After running uv publish, verify the new version actually works in Claude before announcing it:

claude mcp add -s project pdf-tools-released -- uvx --refresh --from "mcp-pdf[markdown]" mcp-pdf

--refresh forces uvx to bypass its cache, otherwise it'll keep using the previous release.

Running the server outside Claude (for debugging)

Sometimes the MCP transport hides the real failure. Run the server directly:

uv run mcp-pdf
# Or, equivalently:
uv run python -m mcp_pdf.server

Then use a test harness like the FastMCP in-process client, or hit the stdio transport directly with JSON-RPC messages. The server logs go to stderr.

Tests

# Full suite
uv run pytest

# A single area
uv run pytest tests/test_server.py

# With coverage
uv run pytest --cov=mcp_pdf

# Security-focused tests live at the repo root (not under tests/)
uv run python test_security_features.py
uv run python test_integration.py

Manual verification before a release

A short list to walk through against a real PDF before publishing. Update version in pyproject.toml first.

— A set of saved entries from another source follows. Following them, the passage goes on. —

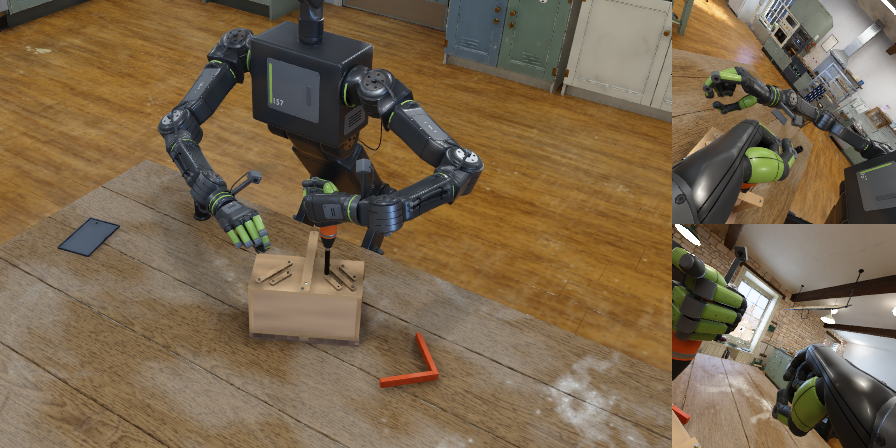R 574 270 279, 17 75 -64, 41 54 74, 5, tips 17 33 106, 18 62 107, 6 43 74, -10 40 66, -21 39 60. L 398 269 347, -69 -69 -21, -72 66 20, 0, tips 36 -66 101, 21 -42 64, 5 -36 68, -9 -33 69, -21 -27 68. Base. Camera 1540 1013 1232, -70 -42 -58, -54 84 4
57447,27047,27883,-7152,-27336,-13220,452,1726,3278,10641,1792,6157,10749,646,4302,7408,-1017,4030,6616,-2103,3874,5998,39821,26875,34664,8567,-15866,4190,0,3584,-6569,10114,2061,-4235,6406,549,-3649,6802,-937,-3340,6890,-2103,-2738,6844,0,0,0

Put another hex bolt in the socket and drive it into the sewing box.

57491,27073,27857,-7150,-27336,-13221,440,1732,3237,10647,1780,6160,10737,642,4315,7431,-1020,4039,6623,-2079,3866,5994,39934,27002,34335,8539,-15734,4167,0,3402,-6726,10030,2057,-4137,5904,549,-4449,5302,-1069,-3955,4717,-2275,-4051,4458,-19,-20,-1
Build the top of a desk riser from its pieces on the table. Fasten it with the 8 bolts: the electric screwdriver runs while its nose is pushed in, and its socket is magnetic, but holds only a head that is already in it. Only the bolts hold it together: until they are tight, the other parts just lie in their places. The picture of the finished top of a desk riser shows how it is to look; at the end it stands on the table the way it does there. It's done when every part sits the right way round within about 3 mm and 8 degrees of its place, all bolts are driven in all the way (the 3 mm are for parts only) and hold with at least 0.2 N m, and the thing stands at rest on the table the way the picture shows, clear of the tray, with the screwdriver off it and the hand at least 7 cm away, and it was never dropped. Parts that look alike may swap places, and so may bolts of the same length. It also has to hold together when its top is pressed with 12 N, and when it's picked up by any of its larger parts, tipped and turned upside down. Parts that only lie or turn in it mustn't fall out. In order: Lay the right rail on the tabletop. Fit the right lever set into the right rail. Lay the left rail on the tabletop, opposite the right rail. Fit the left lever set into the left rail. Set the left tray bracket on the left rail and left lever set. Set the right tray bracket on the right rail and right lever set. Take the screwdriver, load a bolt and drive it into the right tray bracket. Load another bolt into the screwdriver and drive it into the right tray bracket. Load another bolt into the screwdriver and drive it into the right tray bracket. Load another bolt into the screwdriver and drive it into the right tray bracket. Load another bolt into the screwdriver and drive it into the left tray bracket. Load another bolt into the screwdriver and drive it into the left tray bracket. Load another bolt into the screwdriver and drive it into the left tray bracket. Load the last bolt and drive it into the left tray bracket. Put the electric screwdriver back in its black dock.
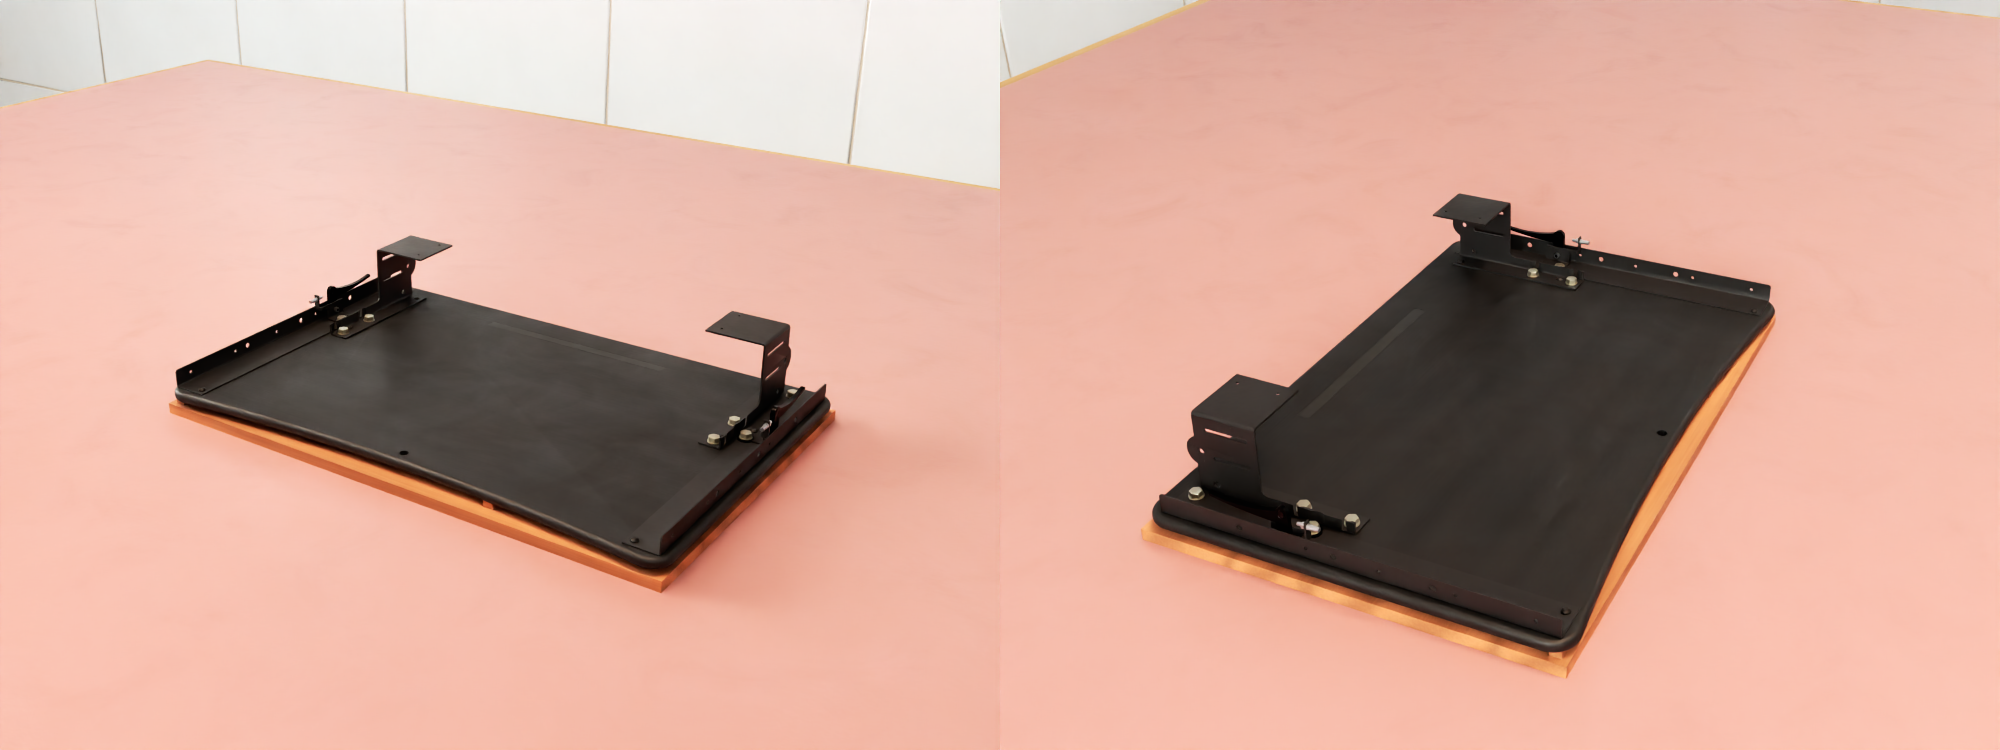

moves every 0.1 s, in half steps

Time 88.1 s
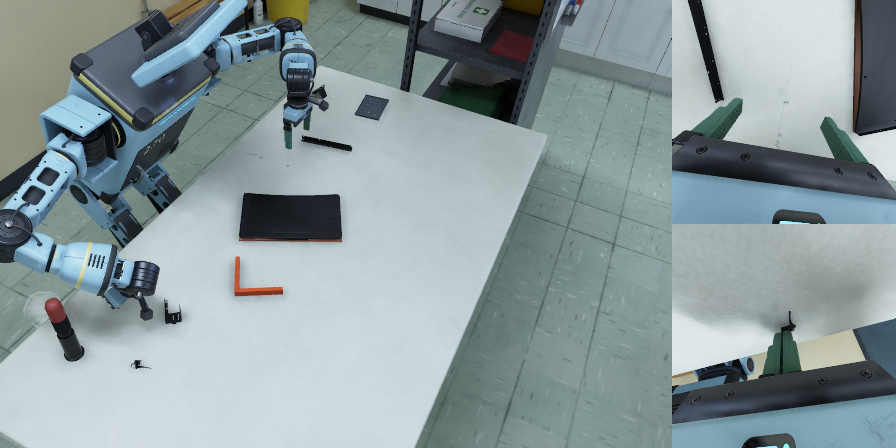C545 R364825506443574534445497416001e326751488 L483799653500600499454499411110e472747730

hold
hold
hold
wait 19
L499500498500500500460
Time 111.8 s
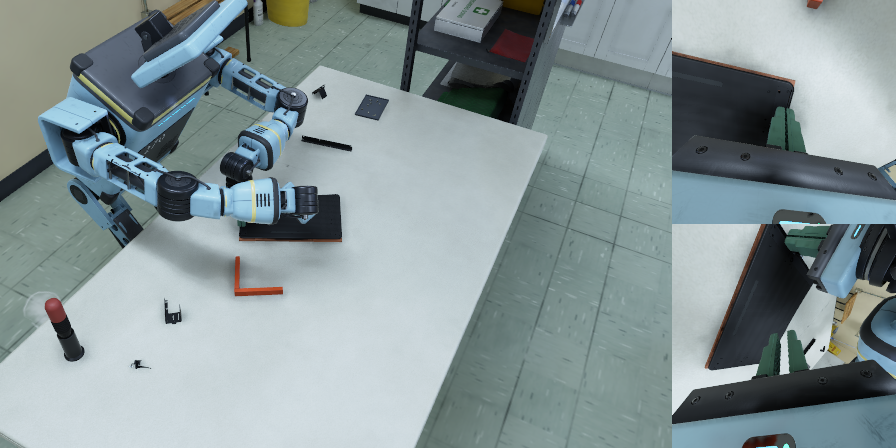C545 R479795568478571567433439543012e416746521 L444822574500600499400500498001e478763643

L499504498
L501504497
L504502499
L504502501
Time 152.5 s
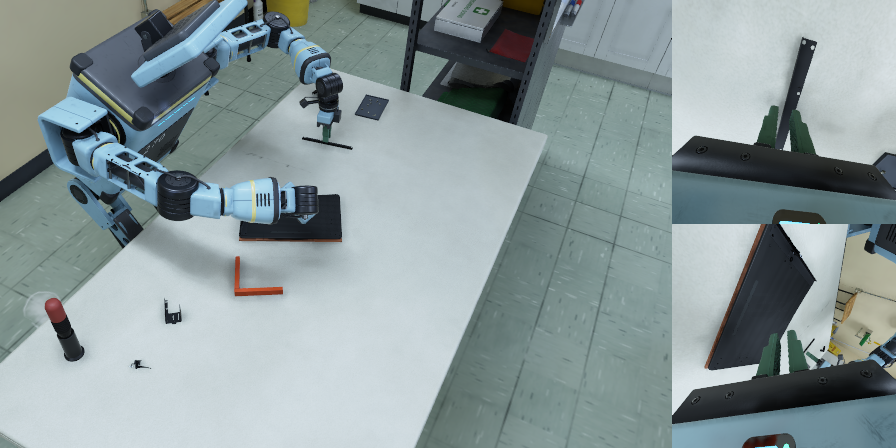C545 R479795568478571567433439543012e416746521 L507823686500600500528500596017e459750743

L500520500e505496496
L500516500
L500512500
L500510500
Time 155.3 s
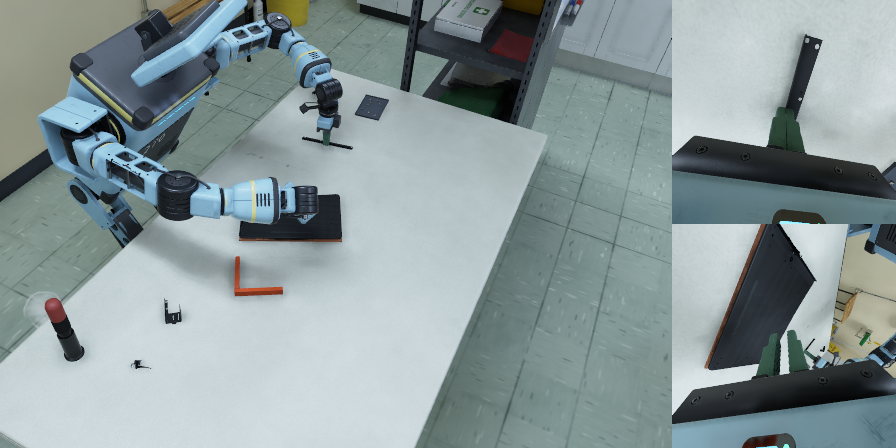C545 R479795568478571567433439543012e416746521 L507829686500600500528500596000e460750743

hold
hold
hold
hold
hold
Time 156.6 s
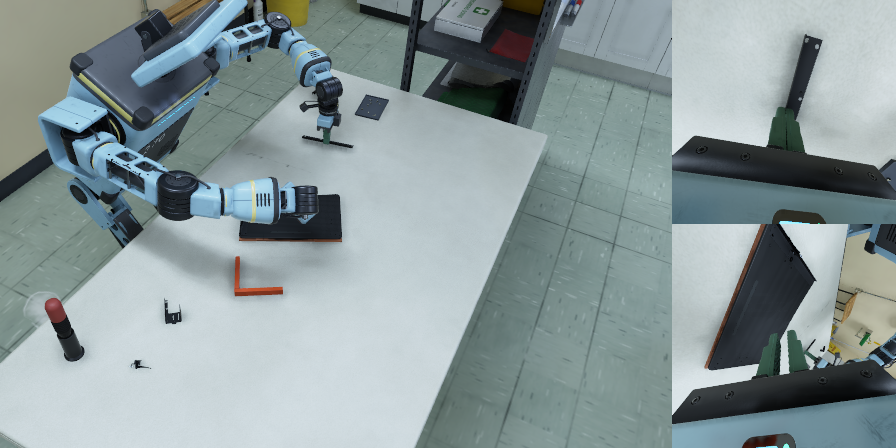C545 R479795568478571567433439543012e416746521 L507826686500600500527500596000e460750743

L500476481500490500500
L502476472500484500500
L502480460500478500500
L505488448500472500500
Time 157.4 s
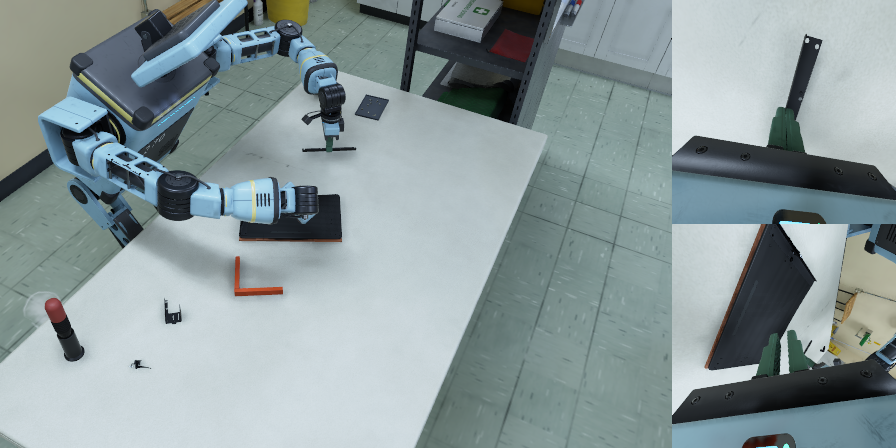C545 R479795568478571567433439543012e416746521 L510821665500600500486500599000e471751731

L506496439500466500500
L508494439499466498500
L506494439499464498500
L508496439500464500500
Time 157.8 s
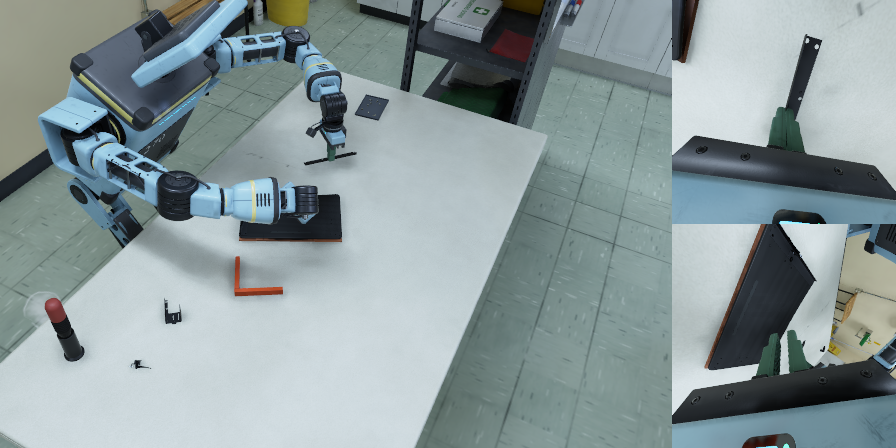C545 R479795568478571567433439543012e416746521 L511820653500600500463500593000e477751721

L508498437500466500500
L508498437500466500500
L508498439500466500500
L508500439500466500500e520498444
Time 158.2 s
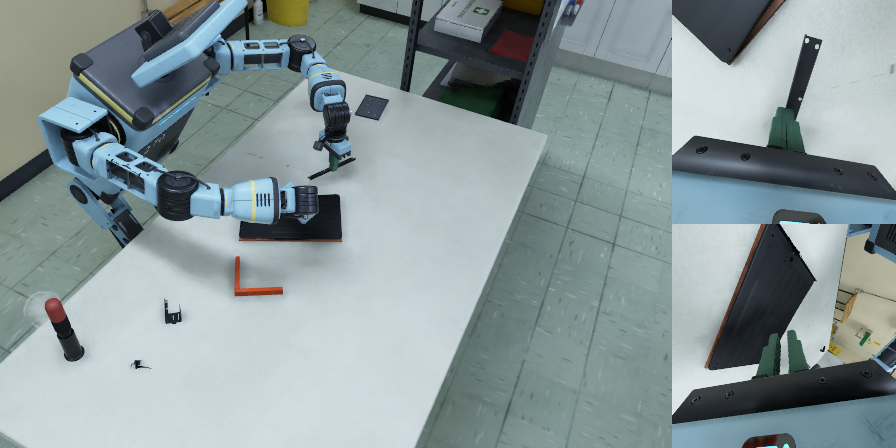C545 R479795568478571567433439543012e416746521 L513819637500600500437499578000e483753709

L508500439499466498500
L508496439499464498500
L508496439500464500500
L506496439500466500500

  • extract_text on a small PDF returns text
  • extract_text on a 1000+ page PDF chunks correctly (no MCP "response too large" errors)
  • extract_tables finds tables in a financial-report-style PDF
  • pdf_to_markdown writes to disk by default and the inline escape hatch (inline=True) returns full markdown
  • markdown_to_pdf converts a real .md → PDF via the auto-detected engine (run with pdf_engine=None and check the engine_used field in the response)
  • extract_form_data + fill_form_pdf round-trip on an interactive form
  • add_sticky_notes, add_highlights, add_stamps all produce viewable annotations in Acrobat
  • Path traversal blocked: passing ../../etc/passwd returns a sanitized error
  • Page count limit blocked: a >1000-page PDF returns a sanitized error
  • Error messages don't leak /home/$USER/ paths (the sanitize_error_message helper handles this)

Publishing pipeline

# 1. Bump version in pyproject.toml (date-based or semver — see global rules)

# 2. Sync uv.lock — easy to forget; the lockfile and pyproject.toml versions
#    must agree or the published wheel and sdist disagree
uv lock

# 3. Clean dist/ — uv publish uploads everything in dist/, so stale files
#    from previous releases cause duplicate-upload errors
rm -rf dist/

# 4. Build
uv build

# 5. Pre-publish PII audit — see ~/.claude/rules/python.md for the
#    full grep recipe. The unpacked-sdist check is non-negotiable.
mkdir -p /tmp/sdist-audit && tar -xzf dist/*.tar.gz -C /tmp/sdist-audit
grep -rnEi 'real-domain|10\.[0-9]+\.|192\.168\.|/home/' /tmp/sdist-audit/

# 6. Validate metadata
uv run twine check dist/*

# 7. Upload (uv publish doesn't read ~/.pypirc — twine does)
uv run twine upload dist/*

# 8. Verify the version is live
curl -s -o /dev/null -w "HTTP %{http_code}\n" \
    https://pypi.org/project/mcp-pdf/$(grep ^version pyproject.toml | cut -d'"' -f2)/

Once published, push tags + commits to both remotes:

git push new-origin main
git push origin main   # gitea mirror

Common gotchas

"Module not found" after a git pull

Run uv sync --all-extras again — new optional dependencies don't auto-install.

MCP server connects but tools don't appear

The Claude Code session caches the tool list at MCP-server-connect time. After adding a new tool, run /mcp and reconnect.

markdown_to_pdf errors with mktexfmt: Did not find entry for byfmt=xelatex

The host's TeX install is missing format files. Either run sudo fmtutil-sys --all to regenerate them, or sidestep by passing pdf_engine="weasyprint" (after pip install weasyprint) or pdf_engine="tectonic".

Tests fail with 'FunctionTool' object is not callable

Tests under tests/test_server.py call the @mcp_tool-decorated methods directly, but @mcp_tool wraps them. Call the methods via the mixin instance instead — see tests/test_mixin_architecture.py for the working pattern.

uv publish succeeds but PyPI shows old version

PyPI's package-level JSON cache (/pypi/<pkg>/json) lags by a minute or two. The version-specific URL (/pypi/<pkg>/<ver>/) updates immediately — use that for verification.